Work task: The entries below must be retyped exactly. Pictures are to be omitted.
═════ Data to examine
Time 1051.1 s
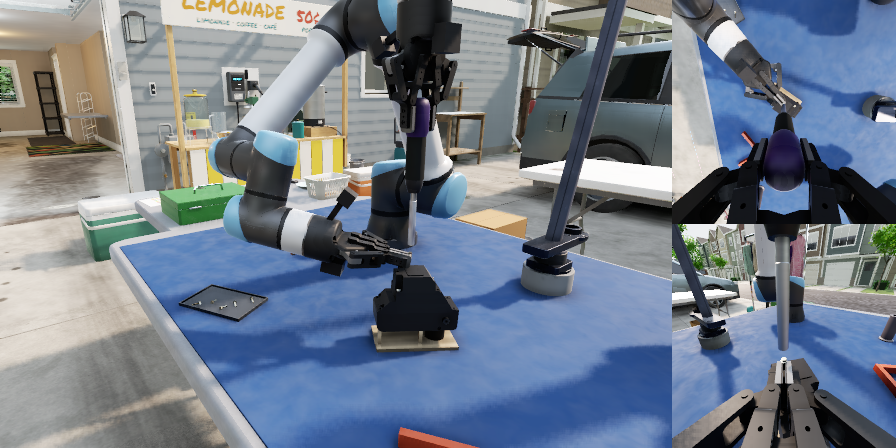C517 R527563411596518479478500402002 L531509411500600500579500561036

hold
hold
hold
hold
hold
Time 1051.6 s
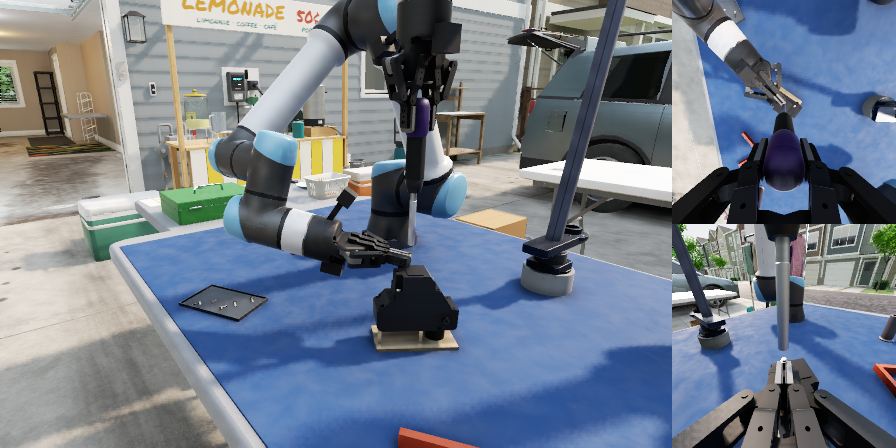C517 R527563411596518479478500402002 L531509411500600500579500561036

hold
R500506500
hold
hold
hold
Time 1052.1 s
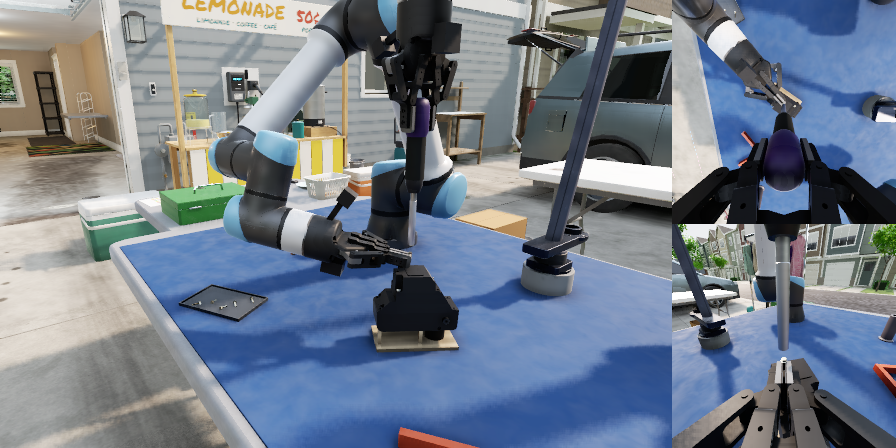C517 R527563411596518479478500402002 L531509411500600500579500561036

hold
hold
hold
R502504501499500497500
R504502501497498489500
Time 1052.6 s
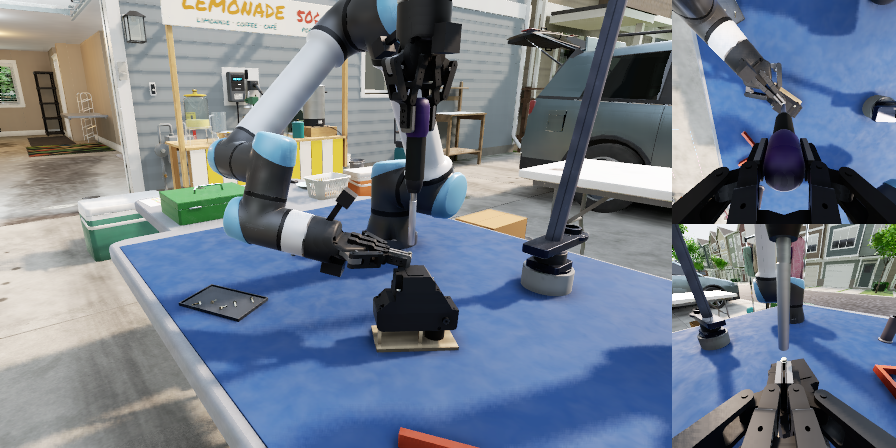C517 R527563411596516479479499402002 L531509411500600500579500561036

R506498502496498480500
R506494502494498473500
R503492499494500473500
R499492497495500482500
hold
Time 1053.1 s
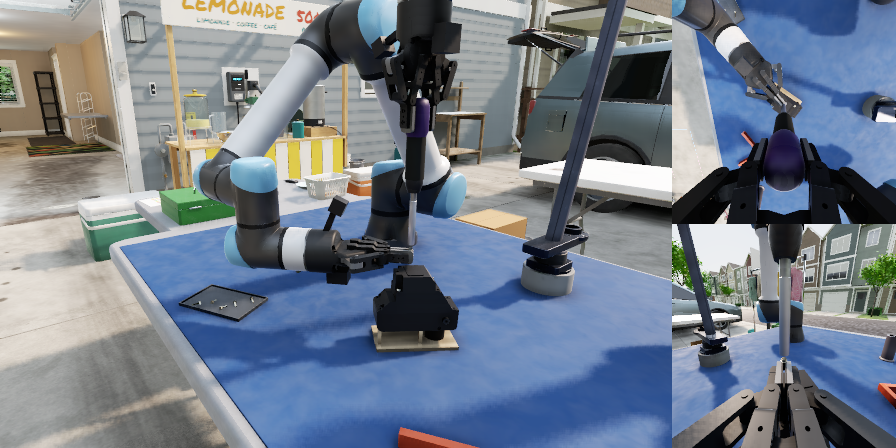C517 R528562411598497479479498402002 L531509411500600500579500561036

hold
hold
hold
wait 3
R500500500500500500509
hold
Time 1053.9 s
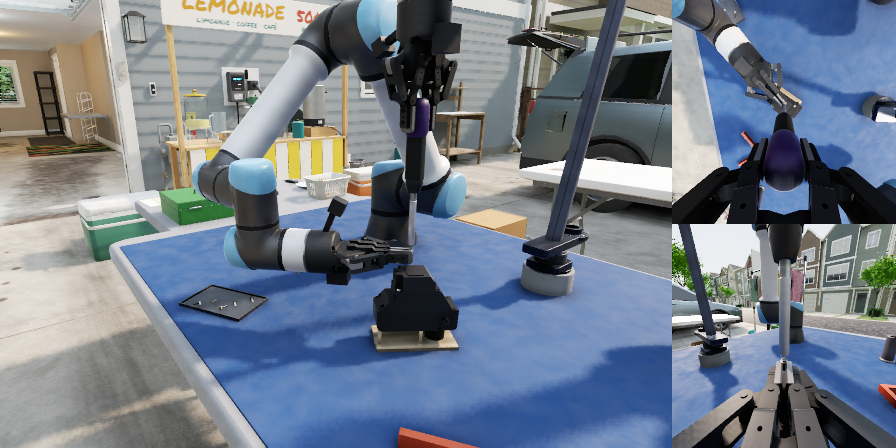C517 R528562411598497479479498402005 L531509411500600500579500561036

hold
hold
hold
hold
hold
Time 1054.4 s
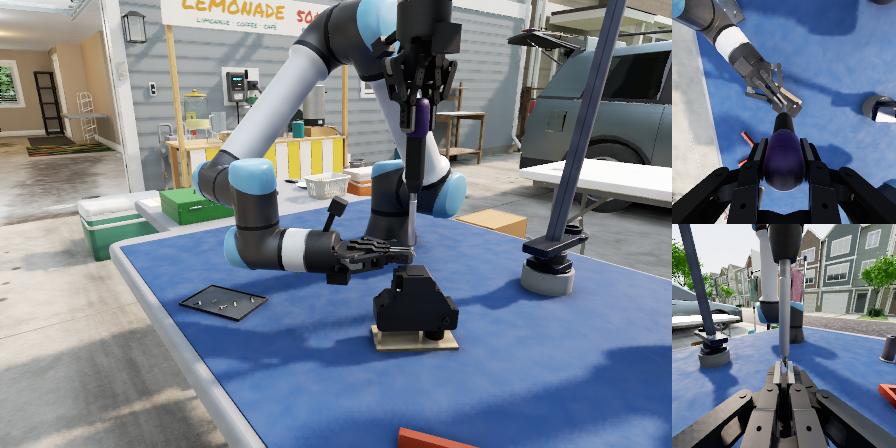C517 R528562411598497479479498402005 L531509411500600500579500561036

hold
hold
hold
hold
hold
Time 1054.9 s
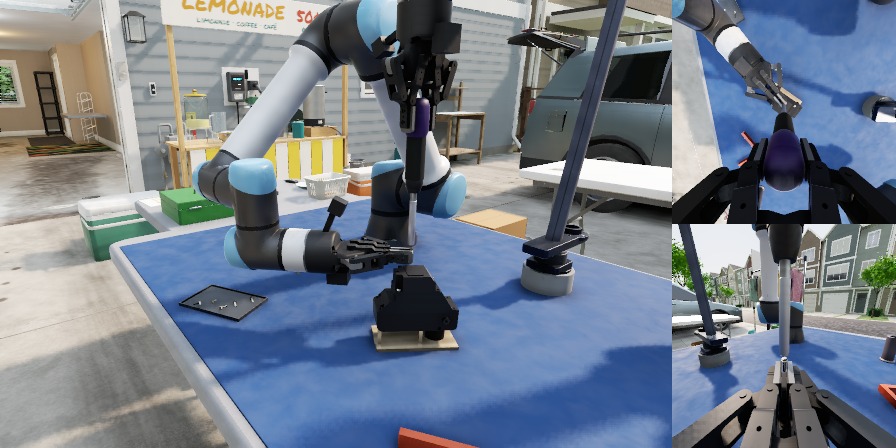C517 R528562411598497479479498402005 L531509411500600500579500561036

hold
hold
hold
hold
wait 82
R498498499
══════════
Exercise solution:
Time 1051.1 s
C517 R527563411596518479478500402002 L531509411500600500579500561036

hold
hold
hold
hold
hold
Time 1051.6 s
C517 R527563411596518479478500402002 L531509411500600500579500561036

hold
R500506500
hold
hold
hold
Time 1052.1 s
C517 R527563411596518479478500402002 L531509411500600500579500561036

hold
hold
hold
R502504501499500497500
R504502501497498489500
Time 1052.6 s
C517 R527563411596516479479499402002 L531509411500600500579500561036

R506498502496498480500
R506494502494498473500
R503492499494500473500
R499492497495500482500
hold
Time 1053.1 s
C517 R528562411598497479479498402002 L531509411500600500579500561036

hold
hold
hold
wait 3
R500500500500500500509
hold
Time 1053.9 s
C517 R528562411598497479479498402005 L531509411500600500579500561036

hold
hold
hold
hold
hold
Time 1054.4 s
C517 R528562411598497479479498402005 L531509411500600500579500561036

hold
hold
hold
hold
hold
Time 1054.9 s
C517 R528562411598497479479498402005 L531509411500600500579500561036

hold
hold
hold
hold
wait 82
R498498499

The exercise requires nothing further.